Это был второй, вслед за вопросом о войне, пункт, потрясший меня. Я вырос на книжках, возвышенных, но отвлеченных, а может быть, наоборот, отвлеченных, но возвышенных мечтах и представлениях о демократии в ее лингвистическом смысле и в ее неразделимом единстве с революцией.
Я любил, очень любил Горького — «Пусть сильнее грянет буря!» — это та самая туманящая голову возвышенность. Но почему-то с таким же интересом я читал и надуманную, идущую сплошь от головы символику Леонида Андреева — «Жизнь человека», «Анатэму» и особенно «Царь-Голод»: пир богачей во дворце, за окнами которого мчатся клубы дыма, и мятущиеся в этом дыму полутени рабочих — «Ночь великого бунта», и бесстрастно взирающая на все это «Смерть», и бородатое «Время», отбивающее на своей колокольне медные шаги Истории — «Все падает, все рушится и все родится вновь». И вот на место этого — реальность Семнадцатого года.
Все перевернулось в голове и все смешалось.
А тут вдруг случилось происшествие, и, как говорится, под самым носом. Во время оно не на общем кладбище, а возле самой церкви, ближе к богу, хоронили каких-то именитых особ. И среди этих могил особо выделялся богатый, черного мрамора, памятник с золотой, полустершейся надписью, которая гласила, что здесь, под ним, похоронен какой-то имярек генерал с пожеланием ему царствия небесного. Исстари стоял этот памятник в неприкосновенности, только мы, ребятня, пользовались, бывало, им, как укрытием, в любимой нами игре в «палочку-выручалочку». И вдруг теперь, в расчете, видимо, на скрытые в генеральской могиле богатства, кто-то, алчный, в темноте осенней ночи вскрыл ее и, конечно, исчез, оставив развороченную землю.

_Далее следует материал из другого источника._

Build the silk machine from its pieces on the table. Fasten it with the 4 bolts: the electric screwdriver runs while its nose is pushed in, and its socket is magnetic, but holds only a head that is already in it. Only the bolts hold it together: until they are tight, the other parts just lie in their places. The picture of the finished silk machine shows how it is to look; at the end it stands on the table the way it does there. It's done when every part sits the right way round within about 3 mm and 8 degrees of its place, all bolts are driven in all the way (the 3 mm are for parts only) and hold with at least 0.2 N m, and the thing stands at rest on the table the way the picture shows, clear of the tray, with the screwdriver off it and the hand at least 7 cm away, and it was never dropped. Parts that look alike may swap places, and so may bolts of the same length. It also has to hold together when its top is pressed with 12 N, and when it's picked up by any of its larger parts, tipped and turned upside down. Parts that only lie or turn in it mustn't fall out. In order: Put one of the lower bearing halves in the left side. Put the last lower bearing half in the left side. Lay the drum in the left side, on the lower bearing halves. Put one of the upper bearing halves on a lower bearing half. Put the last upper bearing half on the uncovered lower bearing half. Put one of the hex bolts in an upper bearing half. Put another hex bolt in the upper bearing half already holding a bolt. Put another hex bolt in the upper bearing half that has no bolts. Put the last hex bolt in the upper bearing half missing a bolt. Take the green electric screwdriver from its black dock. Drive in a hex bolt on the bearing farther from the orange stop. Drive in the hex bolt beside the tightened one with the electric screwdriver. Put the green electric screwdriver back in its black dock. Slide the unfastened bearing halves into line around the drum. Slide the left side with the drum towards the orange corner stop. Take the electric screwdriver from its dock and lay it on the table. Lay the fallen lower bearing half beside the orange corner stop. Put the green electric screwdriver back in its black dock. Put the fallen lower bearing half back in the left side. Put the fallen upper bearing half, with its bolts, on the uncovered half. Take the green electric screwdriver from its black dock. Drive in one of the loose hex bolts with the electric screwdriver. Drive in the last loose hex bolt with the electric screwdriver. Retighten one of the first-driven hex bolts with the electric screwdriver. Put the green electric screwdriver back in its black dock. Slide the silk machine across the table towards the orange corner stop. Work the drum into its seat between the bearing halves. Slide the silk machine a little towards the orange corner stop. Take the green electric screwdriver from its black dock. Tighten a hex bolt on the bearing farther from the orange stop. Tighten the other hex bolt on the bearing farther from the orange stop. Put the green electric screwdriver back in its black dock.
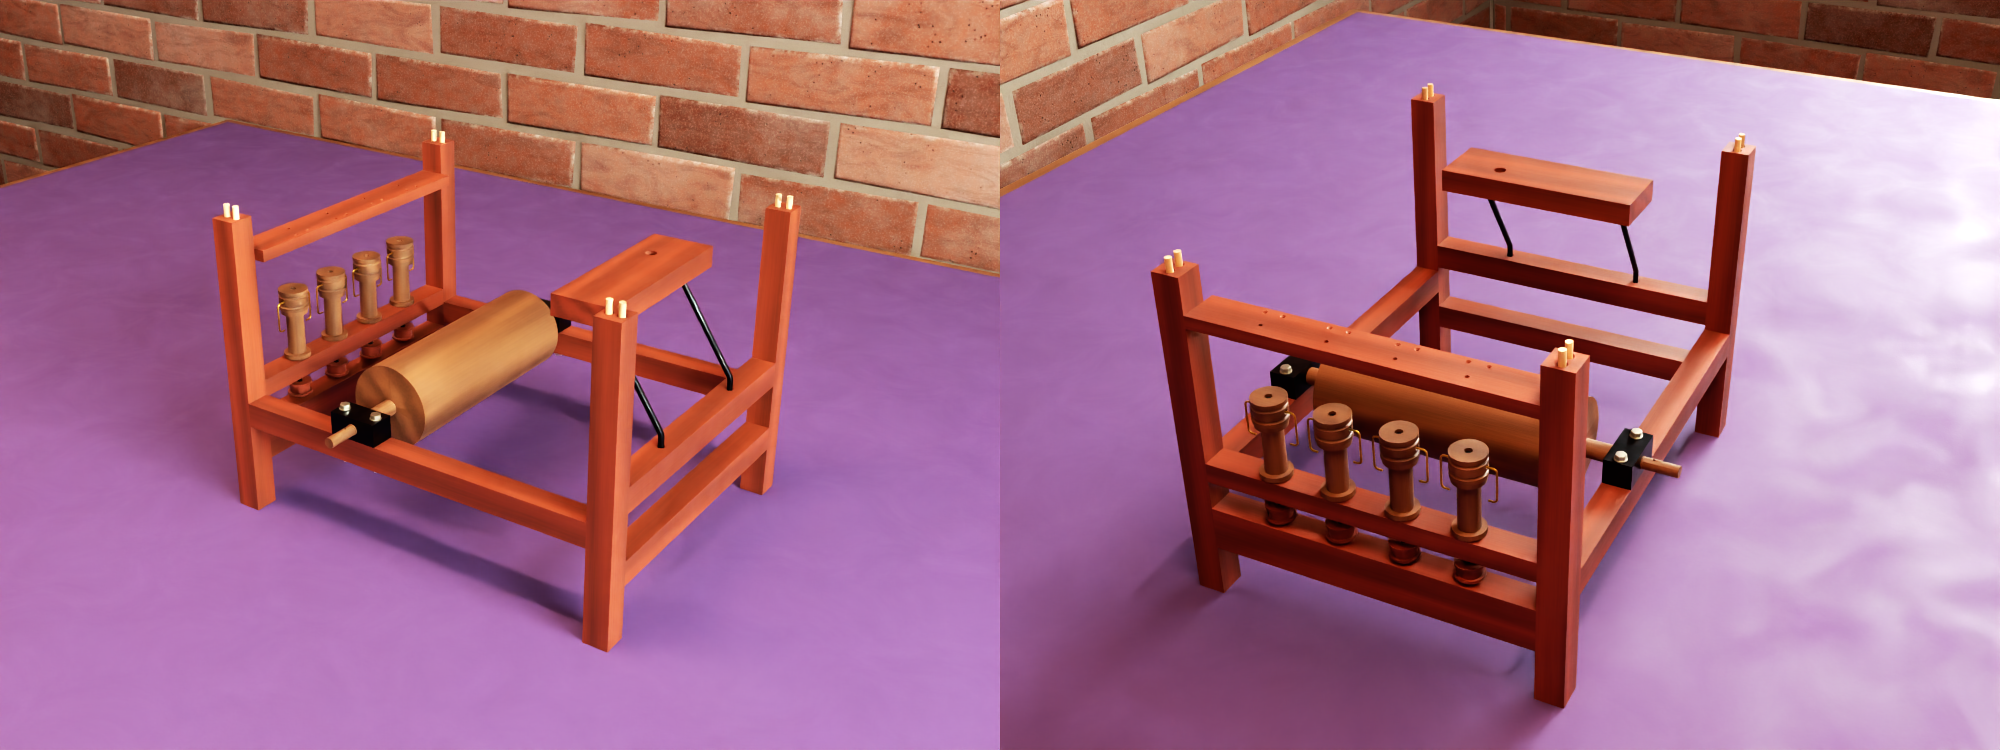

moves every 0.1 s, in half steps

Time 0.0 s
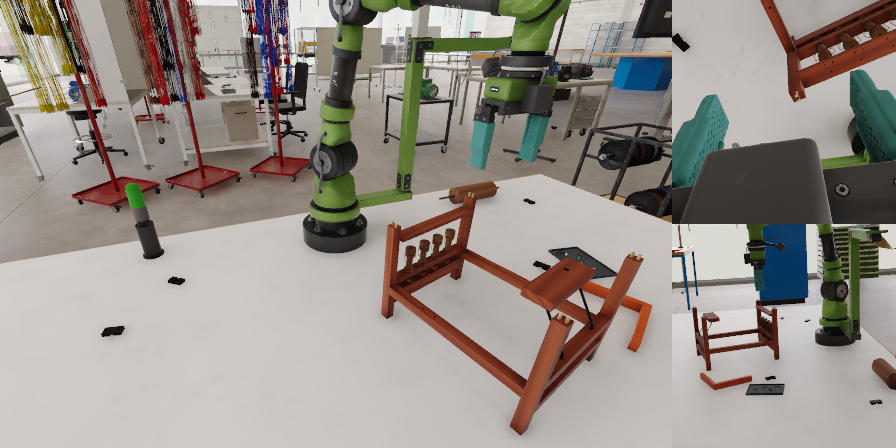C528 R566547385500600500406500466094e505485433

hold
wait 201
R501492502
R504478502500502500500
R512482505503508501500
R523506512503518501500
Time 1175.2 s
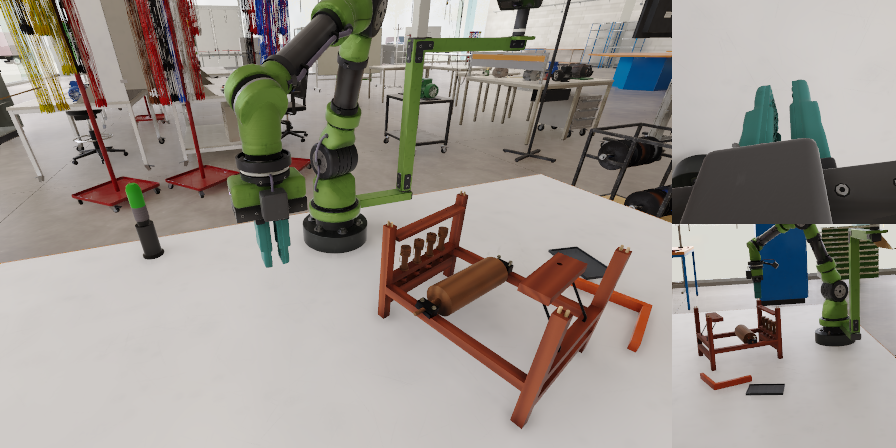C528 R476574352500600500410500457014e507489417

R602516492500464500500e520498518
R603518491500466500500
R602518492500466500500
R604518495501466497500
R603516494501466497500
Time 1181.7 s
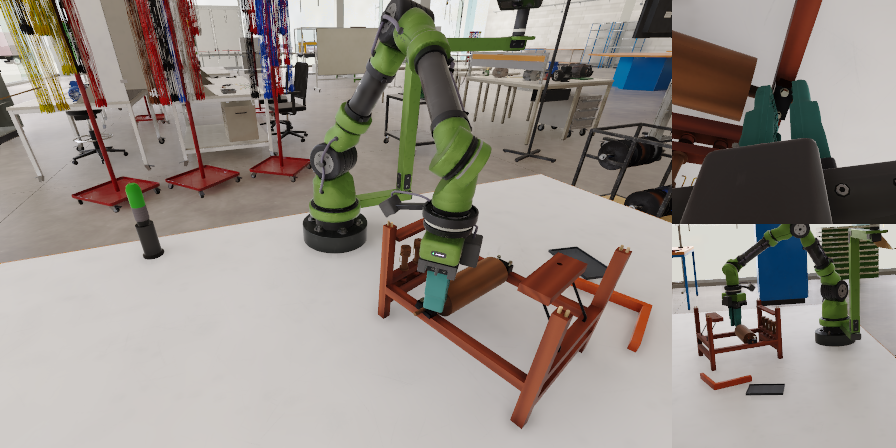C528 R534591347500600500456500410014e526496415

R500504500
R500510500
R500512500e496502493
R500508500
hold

Отца потрясло это святотатственное дело.
— Началось! — удрученно проговорил он.
Потом кто-то принес слышанную на базаре фразу: «По совести жить теперича, пожалуй, сдохнешь», и это родило у него формулу, которая сопровождала его, как мне кажется, до конца дней:
— Жизнь разваливается!
Одним словом, все оказалось куда более серьезным, чем представлялось, и отец решил:
— Оставайся-ка ты, милый мой, дома. Будем постигать мудрость истории.
А потом, подумав, добавил:
— Если она есть.
И я остался.
Это было, кажется, самое тягостное время моей жизни. Легко сказать — «постигать мудрость истории», даже при учете скрытой иронии этих слов. Но пережить ее, эту «мудрость», в хаосе событий, в сумятице чувств, идей, понятий, в полной жизненной бесперспективности и в полном почти одиночестве, под шум облысевшего, облетевшего леса, под вой ветра с дождем, потом со снегом, с визгом и разбойными посвистами, — да, тяжелее этого времени я не помню в своей жизни.